Stacy was my MBA student when I was lecturing in Hong Kong. We’ve maintained contact since.
After her MBA, Stacy held a couple of senior management positions with corporations in Hong Kong but resigned earlier this year because she found it difficult to work with her new boss. (Well, it’s true when they say people don’t quit companies, they quit bosses.)
After a few months’ break, Stacy told me she yearns to work again because she’s not comfortable spending her husband’s money.
Don’t get me wrong – Stacy’s independently wealthy; her family owns properties all over the world and in Hong Kong her parents’ home is a mansion at the Peak.
She didn’t really need to spend her husband’s money.
But Stacy has principles and is a morally upright person.
Stacy makes me think of women who are different from her – mainly the tai tais among us – women who don’t work and depend on their husbands’ money for spas, lunches and shopping.

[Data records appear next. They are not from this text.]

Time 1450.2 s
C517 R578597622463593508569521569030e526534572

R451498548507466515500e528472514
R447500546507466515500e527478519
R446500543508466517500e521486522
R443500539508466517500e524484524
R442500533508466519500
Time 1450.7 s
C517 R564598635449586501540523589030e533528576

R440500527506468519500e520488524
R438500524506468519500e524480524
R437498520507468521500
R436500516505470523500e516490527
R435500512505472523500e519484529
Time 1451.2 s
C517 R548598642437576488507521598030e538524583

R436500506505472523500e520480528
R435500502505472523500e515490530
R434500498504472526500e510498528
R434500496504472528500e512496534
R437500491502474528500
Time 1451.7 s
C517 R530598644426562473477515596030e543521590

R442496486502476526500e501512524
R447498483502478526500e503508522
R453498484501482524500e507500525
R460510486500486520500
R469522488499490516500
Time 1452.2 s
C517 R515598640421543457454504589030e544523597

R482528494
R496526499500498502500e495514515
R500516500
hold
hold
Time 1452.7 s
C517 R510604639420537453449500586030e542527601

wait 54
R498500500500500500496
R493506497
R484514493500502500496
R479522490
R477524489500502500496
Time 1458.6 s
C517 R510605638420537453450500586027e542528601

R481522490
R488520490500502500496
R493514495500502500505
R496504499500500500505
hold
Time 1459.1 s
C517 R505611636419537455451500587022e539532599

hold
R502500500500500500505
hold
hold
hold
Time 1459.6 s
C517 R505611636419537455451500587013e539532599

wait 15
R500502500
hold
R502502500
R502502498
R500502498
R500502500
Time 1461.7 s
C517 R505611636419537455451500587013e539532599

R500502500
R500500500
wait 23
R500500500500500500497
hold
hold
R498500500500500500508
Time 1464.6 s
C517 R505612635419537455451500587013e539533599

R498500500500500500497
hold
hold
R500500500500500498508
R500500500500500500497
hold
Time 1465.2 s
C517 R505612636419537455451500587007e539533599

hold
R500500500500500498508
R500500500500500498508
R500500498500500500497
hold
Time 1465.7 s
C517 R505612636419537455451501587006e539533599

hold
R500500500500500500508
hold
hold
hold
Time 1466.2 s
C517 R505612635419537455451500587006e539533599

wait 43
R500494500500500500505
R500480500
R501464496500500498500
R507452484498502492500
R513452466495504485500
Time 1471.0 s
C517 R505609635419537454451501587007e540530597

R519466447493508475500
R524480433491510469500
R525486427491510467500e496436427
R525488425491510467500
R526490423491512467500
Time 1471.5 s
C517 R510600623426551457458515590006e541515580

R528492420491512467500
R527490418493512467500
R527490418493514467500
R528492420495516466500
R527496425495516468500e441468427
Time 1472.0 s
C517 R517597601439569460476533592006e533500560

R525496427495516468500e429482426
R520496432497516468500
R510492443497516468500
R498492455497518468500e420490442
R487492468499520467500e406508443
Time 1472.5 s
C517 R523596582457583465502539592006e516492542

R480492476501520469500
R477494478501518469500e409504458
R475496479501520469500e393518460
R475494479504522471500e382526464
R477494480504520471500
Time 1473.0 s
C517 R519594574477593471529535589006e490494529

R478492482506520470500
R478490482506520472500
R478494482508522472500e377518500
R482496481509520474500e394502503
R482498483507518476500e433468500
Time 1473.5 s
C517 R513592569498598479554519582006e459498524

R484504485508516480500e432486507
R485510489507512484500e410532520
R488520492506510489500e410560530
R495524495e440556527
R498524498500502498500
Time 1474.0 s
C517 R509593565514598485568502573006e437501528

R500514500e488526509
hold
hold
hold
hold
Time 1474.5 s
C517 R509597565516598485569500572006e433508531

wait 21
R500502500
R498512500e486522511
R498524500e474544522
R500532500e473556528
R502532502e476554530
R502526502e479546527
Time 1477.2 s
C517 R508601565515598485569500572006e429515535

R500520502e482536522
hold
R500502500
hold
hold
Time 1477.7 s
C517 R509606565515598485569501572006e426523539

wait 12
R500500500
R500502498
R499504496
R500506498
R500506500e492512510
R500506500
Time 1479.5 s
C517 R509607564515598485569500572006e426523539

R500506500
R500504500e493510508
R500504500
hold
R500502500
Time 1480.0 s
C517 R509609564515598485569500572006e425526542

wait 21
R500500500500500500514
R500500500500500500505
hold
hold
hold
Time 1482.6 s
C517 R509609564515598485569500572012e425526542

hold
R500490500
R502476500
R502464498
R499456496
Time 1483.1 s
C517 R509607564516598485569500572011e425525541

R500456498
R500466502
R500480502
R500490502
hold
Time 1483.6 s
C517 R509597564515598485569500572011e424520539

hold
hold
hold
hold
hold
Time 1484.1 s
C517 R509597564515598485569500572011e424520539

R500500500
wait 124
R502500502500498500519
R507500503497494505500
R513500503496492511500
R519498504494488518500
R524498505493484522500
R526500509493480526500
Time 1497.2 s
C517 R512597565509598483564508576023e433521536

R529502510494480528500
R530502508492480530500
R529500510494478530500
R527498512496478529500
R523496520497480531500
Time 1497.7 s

You can find these women at some of the chichi eating places in town.
When she was young, Eva was told that marrying a rich husband should be a priority – not just any rich husband, mind you, but preferably an educated one too. So Eva reckoned the best place to meet such a husband would be at the university. Eva struggled but couldn’t make it to the local uni. She eventually went abroad and true enough this manipulative, conniving woman snagged her man.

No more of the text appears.